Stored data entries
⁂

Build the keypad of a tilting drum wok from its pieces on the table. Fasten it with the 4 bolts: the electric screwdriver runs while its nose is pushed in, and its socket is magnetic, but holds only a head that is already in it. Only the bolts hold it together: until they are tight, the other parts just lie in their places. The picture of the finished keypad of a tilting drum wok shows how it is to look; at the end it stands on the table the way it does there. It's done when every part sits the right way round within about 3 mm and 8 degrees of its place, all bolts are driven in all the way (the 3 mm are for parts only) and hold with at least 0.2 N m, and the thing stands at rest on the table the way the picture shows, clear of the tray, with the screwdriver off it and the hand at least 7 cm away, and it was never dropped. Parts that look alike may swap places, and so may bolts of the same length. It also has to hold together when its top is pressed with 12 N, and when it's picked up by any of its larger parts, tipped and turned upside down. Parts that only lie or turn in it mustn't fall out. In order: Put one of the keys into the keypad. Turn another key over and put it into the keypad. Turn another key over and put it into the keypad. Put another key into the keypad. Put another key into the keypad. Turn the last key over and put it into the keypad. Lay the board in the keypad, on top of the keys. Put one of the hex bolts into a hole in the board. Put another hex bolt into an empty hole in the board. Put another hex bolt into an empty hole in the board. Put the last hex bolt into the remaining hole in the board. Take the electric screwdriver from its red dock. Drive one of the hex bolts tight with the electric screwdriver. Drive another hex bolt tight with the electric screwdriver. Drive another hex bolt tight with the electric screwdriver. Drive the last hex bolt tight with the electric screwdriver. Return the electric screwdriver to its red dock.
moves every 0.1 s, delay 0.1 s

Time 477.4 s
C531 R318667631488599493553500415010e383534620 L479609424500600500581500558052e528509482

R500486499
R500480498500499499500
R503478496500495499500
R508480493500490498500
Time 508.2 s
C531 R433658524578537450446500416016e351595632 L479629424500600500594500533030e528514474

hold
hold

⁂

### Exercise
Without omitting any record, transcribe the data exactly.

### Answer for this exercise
Build the keypad of a tilting drum wok from its pieces on the table. Fasten it with the 4 bolts: the electric screwdriver runs while its nose is pushed in, and its socket is magnetic, but holds only a head that is already in it. Only the bolts hold it together: until they are tight, the other parts just lie in their places. The picture of the finished keypad of a tilting drum wok shows how it is to look; at the end it stands on the table the way it does there. It's done when every part sits the right way round within about 3 mm and 8 degrees of its place, all bolts are driven in all the way (the 3 mm are for parts only) and hold with at least 0.2 N m, and the thing stands at rest on the table the way the picture shows, clear of the tray, with the screwdriver off it and the hand at least 7 cm away, and it was never dropped. Parts that look alike may swap places, and so may bolts of the same length. It also has to hold together when its top is pressed with 12 N, and when it's picked up by any of its larger parts, tipped and turned upside down. Parts that only lie or turn in it mustn't fall out. In order: Put one of the keys into the keypad. Turn another key over and put it into the keypad. Turn another key over and put it into the keypad. Put another key into the keypad. Put another key into the keypad. Turn the last key over and put it into the keypad. Lay the board in the keypad, on top of the keys. Put one of the hex bolts into a hole in the board. Put another hex bolt into an empty hole in the board. Put another hex bolt into an empty hole in the board. Put the last hex bolt into the remaining hole in the board. Take the electric screwdriver from its red dock. Drive one of the hex bolts tight with the electric screwdriver. Drive another hex bolt tight with the electric screwdriver. Drive another hex bolt tight with the electric screwdriver. Drive the last hex bolt tight with the electric screwdriver. Return the electric screwdriver to its red dock.
moves every 0.1 s, delay 0.1 s

Time 477.4 s
C531 R318667631488599493553500415010e383534620 L479609424500600500581500558052e528509482

R500486499
R500480498500499499500
R503478496500495499500
R508480493500490498500
Time 508.2 s
C531 R433658524578537450446500416016e351595632 L479629424500600500594500533030e528514474

hold
hold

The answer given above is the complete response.